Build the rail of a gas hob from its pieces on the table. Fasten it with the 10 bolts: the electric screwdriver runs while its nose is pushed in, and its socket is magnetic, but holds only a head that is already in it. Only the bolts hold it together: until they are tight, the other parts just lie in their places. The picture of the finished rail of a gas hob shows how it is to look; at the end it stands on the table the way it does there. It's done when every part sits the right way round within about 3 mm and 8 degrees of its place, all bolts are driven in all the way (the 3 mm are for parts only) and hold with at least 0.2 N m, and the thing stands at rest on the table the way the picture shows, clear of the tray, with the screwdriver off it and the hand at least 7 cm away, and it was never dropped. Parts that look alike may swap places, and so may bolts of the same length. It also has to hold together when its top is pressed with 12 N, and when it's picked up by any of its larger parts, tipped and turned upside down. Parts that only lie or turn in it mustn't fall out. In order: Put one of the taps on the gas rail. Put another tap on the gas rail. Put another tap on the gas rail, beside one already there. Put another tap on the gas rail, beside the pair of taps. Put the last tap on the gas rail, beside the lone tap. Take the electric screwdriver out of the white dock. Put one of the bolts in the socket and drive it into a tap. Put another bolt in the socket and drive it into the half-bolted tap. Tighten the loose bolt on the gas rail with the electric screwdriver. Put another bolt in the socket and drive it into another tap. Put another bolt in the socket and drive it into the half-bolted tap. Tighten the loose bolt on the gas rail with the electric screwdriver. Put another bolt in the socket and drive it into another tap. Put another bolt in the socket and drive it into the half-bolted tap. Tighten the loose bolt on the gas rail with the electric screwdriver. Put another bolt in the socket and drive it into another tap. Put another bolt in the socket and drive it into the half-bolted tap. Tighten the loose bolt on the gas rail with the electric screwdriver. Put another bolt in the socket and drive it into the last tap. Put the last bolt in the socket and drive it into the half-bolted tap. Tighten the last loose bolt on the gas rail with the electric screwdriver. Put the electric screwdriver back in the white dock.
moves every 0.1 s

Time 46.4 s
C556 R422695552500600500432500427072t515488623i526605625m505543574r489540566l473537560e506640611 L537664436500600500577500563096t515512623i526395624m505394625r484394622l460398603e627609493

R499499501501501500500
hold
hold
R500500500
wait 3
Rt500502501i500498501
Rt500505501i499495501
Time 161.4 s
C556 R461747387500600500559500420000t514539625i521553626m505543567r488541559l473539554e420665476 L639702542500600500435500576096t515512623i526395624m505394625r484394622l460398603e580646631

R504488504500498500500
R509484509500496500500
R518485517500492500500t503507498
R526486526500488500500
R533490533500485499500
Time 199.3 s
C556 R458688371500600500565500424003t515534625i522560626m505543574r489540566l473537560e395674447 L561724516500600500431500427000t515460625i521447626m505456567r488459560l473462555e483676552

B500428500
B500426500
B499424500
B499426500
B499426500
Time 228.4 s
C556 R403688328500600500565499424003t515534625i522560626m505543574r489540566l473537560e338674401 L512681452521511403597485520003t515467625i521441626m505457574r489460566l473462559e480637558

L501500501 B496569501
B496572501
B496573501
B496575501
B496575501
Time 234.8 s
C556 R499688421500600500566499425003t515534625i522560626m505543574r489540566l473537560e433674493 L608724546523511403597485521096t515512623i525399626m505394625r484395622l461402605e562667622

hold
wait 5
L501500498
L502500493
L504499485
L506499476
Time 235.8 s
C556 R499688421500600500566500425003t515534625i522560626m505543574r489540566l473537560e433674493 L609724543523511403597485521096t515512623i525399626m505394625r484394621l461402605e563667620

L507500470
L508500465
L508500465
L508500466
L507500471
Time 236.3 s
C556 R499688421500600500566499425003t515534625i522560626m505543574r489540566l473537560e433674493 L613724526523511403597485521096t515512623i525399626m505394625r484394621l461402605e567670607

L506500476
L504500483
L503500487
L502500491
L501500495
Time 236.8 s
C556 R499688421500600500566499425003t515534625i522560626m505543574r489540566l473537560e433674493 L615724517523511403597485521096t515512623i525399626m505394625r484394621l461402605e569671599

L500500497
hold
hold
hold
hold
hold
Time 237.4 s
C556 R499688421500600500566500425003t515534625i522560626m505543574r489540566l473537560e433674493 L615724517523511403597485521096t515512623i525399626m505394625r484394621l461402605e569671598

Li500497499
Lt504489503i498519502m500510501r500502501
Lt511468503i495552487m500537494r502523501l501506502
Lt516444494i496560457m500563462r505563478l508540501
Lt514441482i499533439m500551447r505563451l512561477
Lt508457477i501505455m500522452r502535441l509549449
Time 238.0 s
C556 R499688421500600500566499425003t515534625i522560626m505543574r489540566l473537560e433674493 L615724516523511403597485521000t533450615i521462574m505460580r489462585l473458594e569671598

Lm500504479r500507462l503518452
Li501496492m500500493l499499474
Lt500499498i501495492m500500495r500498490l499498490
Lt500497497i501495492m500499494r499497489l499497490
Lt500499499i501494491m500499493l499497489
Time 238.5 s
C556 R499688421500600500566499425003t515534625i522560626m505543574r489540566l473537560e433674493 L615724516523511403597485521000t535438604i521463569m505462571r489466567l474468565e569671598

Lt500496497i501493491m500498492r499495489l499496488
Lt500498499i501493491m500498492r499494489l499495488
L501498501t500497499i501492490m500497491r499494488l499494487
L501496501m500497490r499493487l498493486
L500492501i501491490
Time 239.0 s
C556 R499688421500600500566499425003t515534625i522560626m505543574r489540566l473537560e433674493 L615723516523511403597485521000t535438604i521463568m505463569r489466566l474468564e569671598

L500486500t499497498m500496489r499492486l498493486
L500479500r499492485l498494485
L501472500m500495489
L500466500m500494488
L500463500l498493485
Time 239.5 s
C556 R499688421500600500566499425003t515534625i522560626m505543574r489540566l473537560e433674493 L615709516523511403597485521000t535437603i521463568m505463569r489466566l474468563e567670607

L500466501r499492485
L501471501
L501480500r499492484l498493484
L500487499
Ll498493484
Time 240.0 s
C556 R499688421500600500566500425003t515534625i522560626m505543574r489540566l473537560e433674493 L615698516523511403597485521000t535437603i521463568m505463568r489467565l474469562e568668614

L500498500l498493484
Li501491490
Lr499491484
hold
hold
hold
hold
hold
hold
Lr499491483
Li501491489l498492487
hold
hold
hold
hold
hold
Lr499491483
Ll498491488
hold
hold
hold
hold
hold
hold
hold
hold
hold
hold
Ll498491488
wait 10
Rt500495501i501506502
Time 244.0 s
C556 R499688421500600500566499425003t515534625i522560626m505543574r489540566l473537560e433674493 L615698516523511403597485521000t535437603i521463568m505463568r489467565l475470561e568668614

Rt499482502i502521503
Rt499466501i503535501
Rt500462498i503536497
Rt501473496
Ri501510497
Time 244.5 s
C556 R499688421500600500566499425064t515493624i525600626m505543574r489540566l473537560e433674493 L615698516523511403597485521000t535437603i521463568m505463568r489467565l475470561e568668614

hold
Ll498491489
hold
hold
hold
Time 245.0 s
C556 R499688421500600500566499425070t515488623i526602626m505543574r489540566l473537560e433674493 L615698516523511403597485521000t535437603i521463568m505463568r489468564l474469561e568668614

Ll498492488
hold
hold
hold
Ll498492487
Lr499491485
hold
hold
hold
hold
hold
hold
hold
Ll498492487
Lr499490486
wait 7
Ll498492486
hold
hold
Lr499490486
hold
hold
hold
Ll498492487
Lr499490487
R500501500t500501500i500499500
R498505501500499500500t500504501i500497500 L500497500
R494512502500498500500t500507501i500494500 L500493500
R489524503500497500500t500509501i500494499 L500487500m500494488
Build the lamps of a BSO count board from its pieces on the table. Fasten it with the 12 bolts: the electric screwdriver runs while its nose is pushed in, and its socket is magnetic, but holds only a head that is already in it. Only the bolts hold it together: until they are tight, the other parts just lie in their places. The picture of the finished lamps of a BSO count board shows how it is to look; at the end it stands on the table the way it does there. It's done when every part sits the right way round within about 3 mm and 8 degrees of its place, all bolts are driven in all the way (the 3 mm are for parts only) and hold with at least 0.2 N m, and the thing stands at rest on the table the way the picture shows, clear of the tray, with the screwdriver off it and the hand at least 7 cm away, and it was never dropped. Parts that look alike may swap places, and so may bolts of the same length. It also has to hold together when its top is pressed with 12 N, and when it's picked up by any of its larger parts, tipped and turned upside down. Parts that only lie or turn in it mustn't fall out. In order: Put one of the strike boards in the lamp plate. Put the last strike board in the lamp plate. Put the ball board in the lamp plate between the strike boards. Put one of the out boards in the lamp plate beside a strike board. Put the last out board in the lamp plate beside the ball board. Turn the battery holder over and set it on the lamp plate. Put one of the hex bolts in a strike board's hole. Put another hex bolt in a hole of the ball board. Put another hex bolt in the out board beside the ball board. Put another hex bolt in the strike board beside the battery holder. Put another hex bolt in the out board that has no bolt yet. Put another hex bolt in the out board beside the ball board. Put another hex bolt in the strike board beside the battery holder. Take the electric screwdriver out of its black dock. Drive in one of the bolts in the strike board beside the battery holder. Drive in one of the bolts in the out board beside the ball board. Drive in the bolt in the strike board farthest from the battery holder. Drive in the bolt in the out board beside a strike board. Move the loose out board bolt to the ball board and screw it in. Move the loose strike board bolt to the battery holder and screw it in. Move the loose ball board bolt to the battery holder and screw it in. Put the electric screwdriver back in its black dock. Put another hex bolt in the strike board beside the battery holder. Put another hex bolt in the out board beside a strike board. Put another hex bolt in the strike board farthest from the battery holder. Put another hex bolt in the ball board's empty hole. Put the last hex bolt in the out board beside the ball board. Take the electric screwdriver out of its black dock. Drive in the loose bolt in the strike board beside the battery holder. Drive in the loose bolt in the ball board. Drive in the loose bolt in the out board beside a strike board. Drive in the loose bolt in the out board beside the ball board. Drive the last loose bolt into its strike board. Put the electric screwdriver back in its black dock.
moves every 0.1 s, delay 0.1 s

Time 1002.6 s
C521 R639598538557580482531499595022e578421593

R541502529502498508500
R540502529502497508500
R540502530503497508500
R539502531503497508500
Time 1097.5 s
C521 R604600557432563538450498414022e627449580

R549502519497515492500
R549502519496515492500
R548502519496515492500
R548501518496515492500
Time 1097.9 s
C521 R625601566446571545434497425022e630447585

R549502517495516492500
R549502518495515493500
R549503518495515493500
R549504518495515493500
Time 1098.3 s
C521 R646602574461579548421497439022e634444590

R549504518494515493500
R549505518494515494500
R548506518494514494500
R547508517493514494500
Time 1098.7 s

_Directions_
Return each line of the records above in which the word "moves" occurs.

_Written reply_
moves every 0.1 s
moves every 0.1 s, delay 0.1 s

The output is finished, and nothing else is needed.